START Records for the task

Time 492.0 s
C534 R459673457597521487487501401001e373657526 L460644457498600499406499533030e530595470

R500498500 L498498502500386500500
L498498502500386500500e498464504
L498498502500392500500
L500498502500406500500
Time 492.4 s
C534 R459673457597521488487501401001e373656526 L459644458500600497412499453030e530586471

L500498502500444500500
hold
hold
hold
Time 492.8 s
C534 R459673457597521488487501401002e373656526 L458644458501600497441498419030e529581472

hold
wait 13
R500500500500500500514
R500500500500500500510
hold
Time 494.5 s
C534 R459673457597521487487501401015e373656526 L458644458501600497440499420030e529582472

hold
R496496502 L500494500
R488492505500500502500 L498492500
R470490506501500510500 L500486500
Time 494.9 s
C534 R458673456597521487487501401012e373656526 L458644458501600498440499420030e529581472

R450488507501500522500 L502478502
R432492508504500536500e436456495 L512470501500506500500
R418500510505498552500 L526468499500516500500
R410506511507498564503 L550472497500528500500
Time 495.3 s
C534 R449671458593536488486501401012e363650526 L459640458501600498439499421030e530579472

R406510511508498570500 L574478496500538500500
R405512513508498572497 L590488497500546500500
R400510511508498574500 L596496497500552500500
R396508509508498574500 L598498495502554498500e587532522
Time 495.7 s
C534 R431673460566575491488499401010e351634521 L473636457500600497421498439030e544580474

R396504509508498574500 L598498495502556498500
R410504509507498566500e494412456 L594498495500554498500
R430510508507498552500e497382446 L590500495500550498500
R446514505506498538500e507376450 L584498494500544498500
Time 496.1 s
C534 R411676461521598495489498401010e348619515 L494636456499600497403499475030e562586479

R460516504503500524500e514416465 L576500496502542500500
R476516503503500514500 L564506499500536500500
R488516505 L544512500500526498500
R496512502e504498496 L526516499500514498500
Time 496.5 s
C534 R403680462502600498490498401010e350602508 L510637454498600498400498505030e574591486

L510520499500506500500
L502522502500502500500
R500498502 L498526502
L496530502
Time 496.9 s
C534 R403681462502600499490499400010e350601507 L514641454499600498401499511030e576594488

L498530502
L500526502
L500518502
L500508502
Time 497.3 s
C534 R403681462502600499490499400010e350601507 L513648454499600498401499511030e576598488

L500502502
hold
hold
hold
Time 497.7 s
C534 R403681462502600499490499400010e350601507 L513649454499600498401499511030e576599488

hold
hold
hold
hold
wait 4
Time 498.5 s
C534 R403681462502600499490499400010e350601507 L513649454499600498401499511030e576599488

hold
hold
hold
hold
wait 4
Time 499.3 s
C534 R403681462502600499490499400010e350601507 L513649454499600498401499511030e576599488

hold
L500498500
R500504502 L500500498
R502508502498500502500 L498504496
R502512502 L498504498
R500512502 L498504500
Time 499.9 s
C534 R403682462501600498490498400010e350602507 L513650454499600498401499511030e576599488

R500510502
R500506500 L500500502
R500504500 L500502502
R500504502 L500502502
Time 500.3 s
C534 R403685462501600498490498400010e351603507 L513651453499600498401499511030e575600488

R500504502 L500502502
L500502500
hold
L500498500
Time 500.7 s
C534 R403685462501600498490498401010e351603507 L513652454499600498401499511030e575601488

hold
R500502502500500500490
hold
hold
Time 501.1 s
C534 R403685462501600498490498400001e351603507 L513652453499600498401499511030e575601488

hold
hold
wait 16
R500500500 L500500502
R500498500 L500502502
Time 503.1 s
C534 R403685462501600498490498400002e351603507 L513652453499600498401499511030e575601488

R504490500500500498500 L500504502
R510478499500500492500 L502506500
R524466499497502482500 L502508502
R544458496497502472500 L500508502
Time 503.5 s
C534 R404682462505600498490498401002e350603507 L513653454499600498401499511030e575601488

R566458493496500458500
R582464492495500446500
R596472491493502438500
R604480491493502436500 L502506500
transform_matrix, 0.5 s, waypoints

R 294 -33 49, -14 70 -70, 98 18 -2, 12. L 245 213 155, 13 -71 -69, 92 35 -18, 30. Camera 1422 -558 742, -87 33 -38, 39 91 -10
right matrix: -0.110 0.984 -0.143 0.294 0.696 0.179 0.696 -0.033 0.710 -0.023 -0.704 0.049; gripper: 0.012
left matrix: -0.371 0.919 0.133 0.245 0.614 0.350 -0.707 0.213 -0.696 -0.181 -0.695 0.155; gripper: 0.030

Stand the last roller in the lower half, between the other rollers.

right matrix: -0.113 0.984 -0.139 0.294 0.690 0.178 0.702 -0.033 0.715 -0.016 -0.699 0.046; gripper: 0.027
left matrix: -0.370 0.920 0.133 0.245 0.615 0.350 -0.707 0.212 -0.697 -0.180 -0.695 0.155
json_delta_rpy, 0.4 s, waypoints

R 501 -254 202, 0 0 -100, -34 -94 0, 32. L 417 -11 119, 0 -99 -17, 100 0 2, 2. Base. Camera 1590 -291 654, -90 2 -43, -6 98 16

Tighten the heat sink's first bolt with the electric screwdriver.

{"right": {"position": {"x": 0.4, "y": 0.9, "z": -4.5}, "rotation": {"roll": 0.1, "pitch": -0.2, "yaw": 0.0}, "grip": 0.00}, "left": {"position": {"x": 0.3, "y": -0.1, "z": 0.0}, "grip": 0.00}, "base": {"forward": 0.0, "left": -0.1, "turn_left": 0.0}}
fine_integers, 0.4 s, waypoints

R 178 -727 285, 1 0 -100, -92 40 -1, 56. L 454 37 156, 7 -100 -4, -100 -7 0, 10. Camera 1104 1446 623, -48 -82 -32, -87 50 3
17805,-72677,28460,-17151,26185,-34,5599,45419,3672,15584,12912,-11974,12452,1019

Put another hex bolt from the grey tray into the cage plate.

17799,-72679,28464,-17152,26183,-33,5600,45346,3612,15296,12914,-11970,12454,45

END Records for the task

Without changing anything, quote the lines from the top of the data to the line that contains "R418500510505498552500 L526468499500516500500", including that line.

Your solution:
Time 492.0 s
C534 R459673457597521487487501401001e373657526 L460644457498600499406499533030e530595470

R500498500 L498498502500386500500
L498498502500386500500e498464504
L498498502500392500500
L500498502500406500500
Time 492.4 s
C534 R459673457597521488487501401001e373656526 L459644458500600497412499453030e530586471

L500498502500444500500
hold
hold
hold
Time 492.8 s
C534 R459673457597521488487501401002e373656526 L458644458501600497441498419030e529581472

hold
wait 13
R500500500500500500514
R500500500500500500510
hold
Time 494.5 s
C534 R459673457597521487487501401015e373656526 L458644458501600497440499420030e529582472

hold
R496496502 L500494500
R488492505500500502500 L498492500
R470490506501500510500 L500486500
Time 494.9 s
C534 R458673456597521487487501401012e373656526 L458644458501600498440499420030e529581472

R450488507501500522500 L502478502
R432492508504500536500e436456495 L512470501500506500500
R418500510505498552500 L526468499500516500500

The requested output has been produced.